A study has shown that in fact the correct barrier effect of the epidermis is reconstituted within half an hour after getting out of the water. Apart from that, other positive aspects that need to be taken into consideration are the possible reduction of bacterial colonization skin linked to the presence of antiseptics in the pool water, the relief of itching while staying in the fresh water and the possibility of carrying out a sporting activity that does not involve profuse sweating, a notoriously irritating effect on the eczematous manifestations of atopic . It should also be remembered that sleep disturbance is one of the main features of atopic dermatitis and that physical activities such as swimming represent a valid non-pharmacological treatment for this kind of problem. As always in good medical practice, also in this case before recommending or not recommending swimming in a pool in a patient with atopic dermatitis, a cost/benefit balance must always be made, evaluating the pros and cons and also taking into account the personal inclinations of the subject.

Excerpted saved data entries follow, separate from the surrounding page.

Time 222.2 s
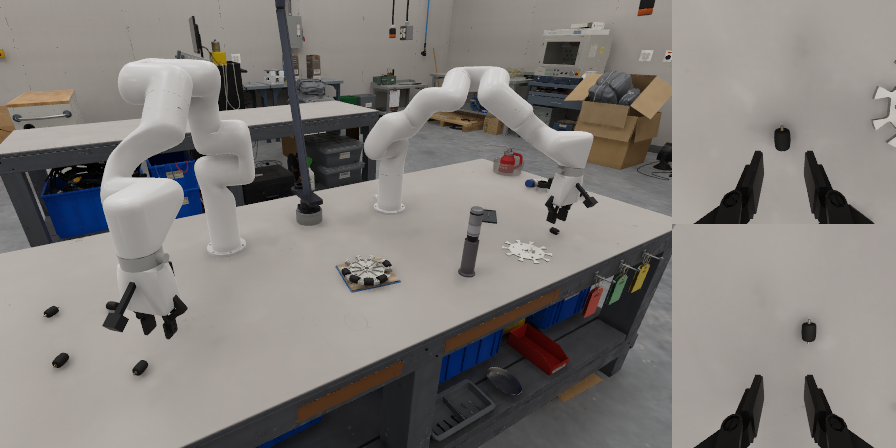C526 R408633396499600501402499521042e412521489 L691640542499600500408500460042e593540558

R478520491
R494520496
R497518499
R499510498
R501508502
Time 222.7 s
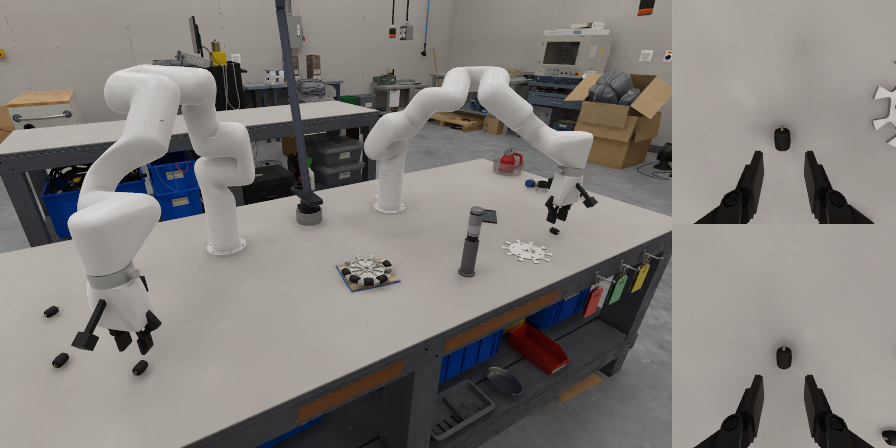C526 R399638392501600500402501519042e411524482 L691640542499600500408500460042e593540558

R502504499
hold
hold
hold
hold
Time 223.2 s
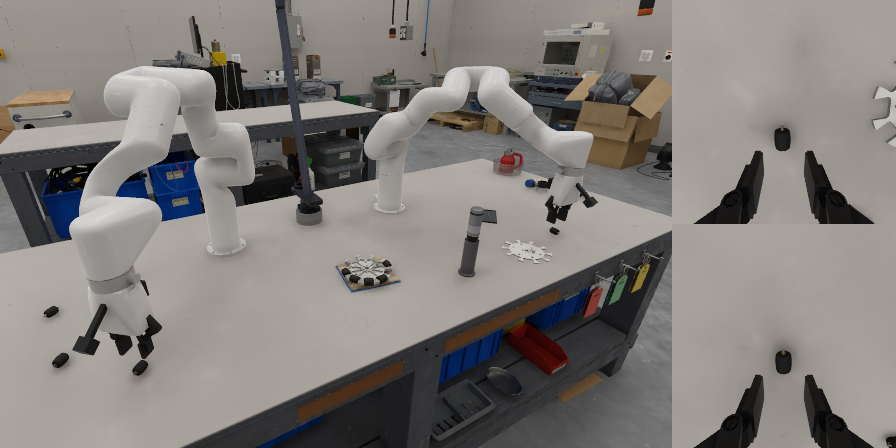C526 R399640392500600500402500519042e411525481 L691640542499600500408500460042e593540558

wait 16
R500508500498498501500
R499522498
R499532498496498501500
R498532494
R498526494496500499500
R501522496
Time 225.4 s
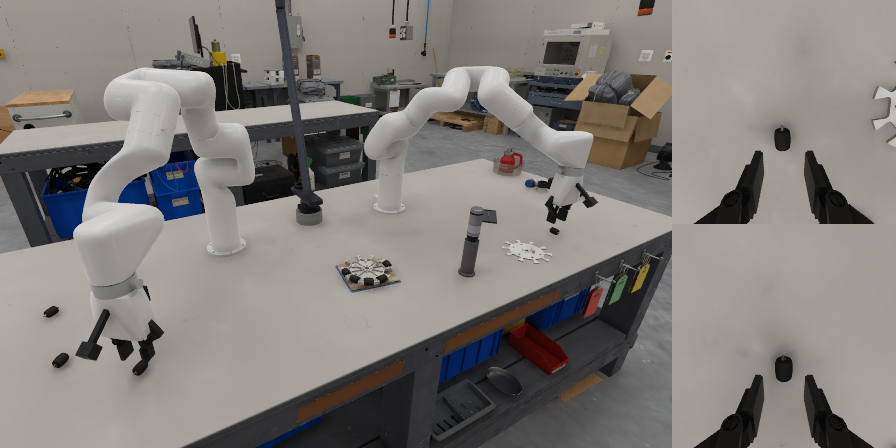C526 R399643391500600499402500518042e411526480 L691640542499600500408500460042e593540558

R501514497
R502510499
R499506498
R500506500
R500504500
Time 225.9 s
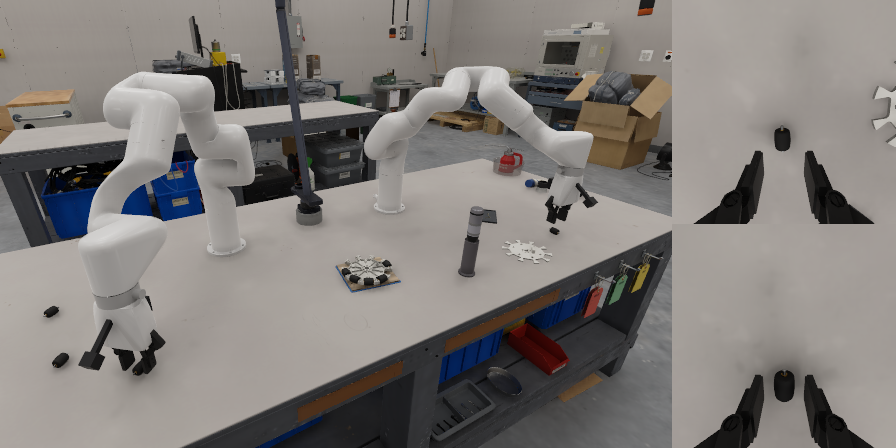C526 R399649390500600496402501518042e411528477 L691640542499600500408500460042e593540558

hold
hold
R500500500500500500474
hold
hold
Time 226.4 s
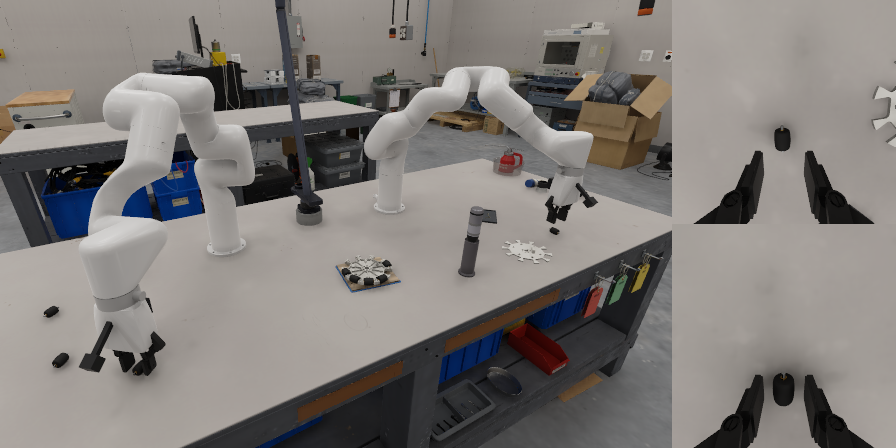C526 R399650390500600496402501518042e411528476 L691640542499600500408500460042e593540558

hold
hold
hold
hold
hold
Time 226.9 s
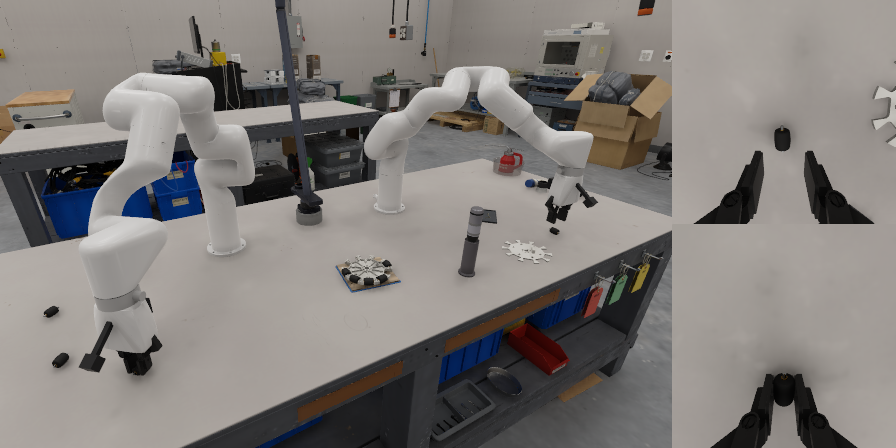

Given the possible pejorative effect on the skin’s barrier capacity, it makes sense advise against swimming in the pool during periods of exacerbations or in periods of re-ignition of the eczematous manifestations of dermatitis. Even in the case of exuding or possibly impetiginised skin manifestations (due to bacterial overlap, in particular from staphylococcus), it would be advisable to refrain from going to the swimming pool for avoid becoming potential sources of bacterial infection for other usersat least until resolution of the exuding and/or crusted manifestations. On the other hand, it is the doctor’s duty to encourage all patients, including those with atopic dermatitis, to pursue a lifestyle that is healthy and that improves the general qualityavoiding isolation in themselves and the risk of developing obesity and cardiorespiratory pathologies.
Self applying an emollient to the skin before entering the pool constitutes an unproven useful practice, performing a cleansing shower with fresh, non-chlorinated water after getting out of the tub, applying an emollient immediately after dryingthe rapid removal of the wet costume after the exit, the avoidance of diving immediately after the chlorination of the waters and a test attendance of the swimming pool to evaluate your skin’s response to water before making an annual membership constitute valid indications which allow a good part of subjects with atopic dermatitis – even if not all – to enjoy the benefits of swimming in the pool.